On September 10, 2011, nineteen women were promoted to the rank of lieutenant in the Serbian Army, the first generation of female cadets to graduate from the country’s military academy. While all are pioneers, they are not, however, the first women to serve in the Serbian military. That honour goes to the mostly forgotten Milunka Savić, a hero of World War I.
Born between 1888 and 1890 (sources differ) in the village of Koprivnica near Novi Pazar, she was the eldest of four children. Nothing seemed too out of the ordinary about Milunka while she was growing up, but in 1913, at the beginning of the Second Balkan War, for reasons unknown she decided to take the place of a brother when he received his conscription papers.
Milunka cut off her hair, donned male clothing, and joined the Serbian Army while posing as a man named Milun. She quickly saw combat as part of the Drina division in the Battle of Bregalnica, where she got her first medal. Many other medals would follow, and she advanced to the rank of corporal — all the while maintaining the illusion of being a man.

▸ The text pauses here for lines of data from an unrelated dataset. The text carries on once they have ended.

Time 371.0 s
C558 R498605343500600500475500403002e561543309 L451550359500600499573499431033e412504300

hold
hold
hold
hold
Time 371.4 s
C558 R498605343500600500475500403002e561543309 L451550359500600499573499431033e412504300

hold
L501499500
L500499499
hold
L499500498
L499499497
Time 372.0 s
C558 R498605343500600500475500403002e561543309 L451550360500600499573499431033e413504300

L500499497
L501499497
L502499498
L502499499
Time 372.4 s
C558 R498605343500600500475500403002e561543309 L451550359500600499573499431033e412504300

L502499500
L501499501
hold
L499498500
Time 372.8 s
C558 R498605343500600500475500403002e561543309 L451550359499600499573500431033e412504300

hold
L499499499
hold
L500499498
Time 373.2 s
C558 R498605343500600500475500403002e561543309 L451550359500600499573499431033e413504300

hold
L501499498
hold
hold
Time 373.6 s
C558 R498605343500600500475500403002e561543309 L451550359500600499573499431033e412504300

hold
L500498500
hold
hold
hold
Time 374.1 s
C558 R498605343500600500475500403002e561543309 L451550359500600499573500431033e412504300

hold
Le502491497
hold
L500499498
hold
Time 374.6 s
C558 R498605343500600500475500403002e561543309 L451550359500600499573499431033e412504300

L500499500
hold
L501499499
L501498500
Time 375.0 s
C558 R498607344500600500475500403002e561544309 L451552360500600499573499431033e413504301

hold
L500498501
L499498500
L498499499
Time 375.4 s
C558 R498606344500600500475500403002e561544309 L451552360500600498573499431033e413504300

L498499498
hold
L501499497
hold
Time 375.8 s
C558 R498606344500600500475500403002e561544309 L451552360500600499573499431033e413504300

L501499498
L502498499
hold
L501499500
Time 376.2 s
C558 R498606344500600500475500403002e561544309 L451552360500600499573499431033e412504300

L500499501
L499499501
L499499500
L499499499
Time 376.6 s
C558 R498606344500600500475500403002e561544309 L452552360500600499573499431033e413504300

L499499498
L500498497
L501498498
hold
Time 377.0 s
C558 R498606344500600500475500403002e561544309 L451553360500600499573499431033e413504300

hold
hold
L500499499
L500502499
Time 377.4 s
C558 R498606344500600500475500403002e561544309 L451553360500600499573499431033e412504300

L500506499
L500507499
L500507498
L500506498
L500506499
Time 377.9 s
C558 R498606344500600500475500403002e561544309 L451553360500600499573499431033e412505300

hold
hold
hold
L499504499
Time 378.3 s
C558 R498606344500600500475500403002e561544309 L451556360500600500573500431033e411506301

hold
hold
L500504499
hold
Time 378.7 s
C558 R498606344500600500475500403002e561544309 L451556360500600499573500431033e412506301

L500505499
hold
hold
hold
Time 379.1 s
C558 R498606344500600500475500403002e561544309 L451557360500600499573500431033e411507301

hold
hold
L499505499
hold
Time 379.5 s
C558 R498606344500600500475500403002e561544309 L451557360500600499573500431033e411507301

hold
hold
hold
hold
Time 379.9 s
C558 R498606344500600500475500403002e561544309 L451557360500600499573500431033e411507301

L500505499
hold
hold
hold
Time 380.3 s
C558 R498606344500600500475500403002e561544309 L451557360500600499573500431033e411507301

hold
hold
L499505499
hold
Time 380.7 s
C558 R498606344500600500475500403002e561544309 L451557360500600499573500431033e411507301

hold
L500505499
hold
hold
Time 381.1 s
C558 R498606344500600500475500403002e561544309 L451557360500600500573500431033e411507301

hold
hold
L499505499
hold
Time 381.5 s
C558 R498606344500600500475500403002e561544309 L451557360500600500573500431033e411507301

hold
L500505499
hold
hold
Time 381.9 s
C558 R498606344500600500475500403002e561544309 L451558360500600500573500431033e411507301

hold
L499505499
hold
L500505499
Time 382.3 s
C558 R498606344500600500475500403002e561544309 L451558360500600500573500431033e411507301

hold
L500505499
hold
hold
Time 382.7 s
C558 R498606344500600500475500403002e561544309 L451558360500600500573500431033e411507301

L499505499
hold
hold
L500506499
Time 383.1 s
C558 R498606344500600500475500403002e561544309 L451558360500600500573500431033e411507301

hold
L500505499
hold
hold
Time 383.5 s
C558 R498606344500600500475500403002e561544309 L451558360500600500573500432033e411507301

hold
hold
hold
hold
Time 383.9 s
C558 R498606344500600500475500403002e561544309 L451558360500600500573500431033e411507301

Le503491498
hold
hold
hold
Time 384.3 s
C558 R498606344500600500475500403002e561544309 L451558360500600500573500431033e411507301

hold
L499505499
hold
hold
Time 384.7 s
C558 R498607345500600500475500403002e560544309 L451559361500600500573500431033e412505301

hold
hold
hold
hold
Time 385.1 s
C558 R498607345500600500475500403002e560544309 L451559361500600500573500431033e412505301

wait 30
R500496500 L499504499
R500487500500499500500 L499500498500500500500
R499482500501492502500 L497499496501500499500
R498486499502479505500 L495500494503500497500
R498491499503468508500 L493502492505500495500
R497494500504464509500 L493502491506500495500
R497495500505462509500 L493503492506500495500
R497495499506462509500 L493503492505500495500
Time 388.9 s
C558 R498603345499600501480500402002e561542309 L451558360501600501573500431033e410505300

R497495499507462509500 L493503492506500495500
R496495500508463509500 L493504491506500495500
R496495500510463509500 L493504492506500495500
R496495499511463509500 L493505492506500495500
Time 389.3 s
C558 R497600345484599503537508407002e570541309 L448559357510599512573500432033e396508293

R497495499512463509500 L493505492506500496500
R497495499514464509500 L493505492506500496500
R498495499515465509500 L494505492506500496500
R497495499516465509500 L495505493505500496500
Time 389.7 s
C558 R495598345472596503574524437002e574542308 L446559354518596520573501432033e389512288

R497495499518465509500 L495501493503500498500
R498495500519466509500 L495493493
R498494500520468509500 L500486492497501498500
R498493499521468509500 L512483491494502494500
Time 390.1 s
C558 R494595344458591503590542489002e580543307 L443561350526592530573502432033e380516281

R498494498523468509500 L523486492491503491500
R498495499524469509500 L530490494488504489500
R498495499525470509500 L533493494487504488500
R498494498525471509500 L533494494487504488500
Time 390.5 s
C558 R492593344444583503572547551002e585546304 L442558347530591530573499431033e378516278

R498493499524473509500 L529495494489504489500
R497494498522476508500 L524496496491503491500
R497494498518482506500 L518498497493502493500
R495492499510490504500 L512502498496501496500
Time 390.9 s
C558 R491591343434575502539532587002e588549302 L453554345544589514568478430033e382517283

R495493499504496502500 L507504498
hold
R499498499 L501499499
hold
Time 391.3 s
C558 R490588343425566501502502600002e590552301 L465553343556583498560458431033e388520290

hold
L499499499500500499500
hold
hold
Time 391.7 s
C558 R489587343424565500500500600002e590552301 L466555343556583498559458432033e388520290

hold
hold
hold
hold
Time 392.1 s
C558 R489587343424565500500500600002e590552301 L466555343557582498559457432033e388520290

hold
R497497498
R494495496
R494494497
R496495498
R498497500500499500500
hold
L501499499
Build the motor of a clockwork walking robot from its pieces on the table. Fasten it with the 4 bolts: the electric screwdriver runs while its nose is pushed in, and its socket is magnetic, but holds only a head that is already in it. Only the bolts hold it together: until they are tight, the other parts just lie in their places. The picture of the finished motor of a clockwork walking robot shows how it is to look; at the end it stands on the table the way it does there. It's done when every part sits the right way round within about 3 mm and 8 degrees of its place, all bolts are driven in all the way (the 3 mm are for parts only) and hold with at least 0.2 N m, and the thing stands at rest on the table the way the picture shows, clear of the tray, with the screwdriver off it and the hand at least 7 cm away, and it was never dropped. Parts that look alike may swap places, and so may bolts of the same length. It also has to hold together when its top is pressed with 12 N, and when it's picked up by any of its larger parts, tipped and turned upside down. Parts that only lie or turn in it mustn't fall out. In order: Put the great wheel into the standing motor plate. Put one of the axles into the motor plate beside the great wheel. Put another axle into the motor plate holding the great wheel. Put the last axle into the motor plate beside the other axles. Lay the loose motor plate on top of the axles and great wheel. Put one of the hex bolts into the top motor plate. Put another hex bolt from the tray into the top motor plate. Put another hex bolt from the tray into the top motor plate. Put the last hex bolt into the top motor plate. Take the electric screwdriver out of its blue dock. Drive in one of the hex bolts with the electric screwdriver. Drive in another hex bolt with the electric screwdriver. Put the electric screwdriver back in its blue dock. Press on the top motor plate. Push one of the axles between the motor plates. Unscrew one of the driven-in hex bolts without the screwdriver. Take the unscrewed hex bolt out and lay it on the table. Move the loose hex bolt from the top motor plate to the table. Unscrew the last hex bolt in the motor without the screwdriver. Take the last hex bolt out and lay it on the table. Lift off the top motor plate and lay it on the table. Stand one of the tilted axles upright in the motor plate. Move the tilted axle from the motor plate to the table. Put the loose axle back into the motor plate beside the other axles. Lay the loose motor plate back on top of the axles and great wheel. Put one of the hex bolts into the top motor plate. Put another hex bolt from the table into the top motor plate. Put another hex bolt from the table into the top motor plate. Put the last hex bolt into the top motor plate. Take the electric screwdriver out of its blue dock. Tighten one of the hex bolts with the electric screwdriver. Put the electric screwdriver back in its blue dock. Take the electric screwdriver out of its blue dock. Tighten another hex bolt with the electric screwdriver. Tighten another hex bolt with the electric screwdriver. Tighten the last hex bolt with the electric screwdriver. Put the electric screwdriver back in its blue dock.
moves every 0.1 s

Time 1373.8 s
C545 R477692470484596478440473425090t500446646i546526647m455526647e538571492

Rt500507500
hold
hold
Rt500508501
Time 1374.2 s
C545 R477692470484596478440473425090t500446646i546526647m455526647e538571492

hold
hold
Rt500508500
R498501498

Eventually, her time as Milun would come to an end. She sustained a chest wound, which led to her gender being revelaed as she was recovering in hospital. Notably, perhaps due to the decorations she had received or the fact that the combat mission in which she was wounded was already her 10th, Milunka was not reprimanded. Instead, she was offered a transfer to the nursing division.
She rejected this proposal, saying that she only wanted to fight for her country as a combatant. According to an apocryphal account of the events, her commanding officer said he would think about it and tell her his decision the next day. Standing to attention, Milunka replied, “I will wait.” It only took an hour for the commanding officer to reach a decision to let her stay in the infantry unit.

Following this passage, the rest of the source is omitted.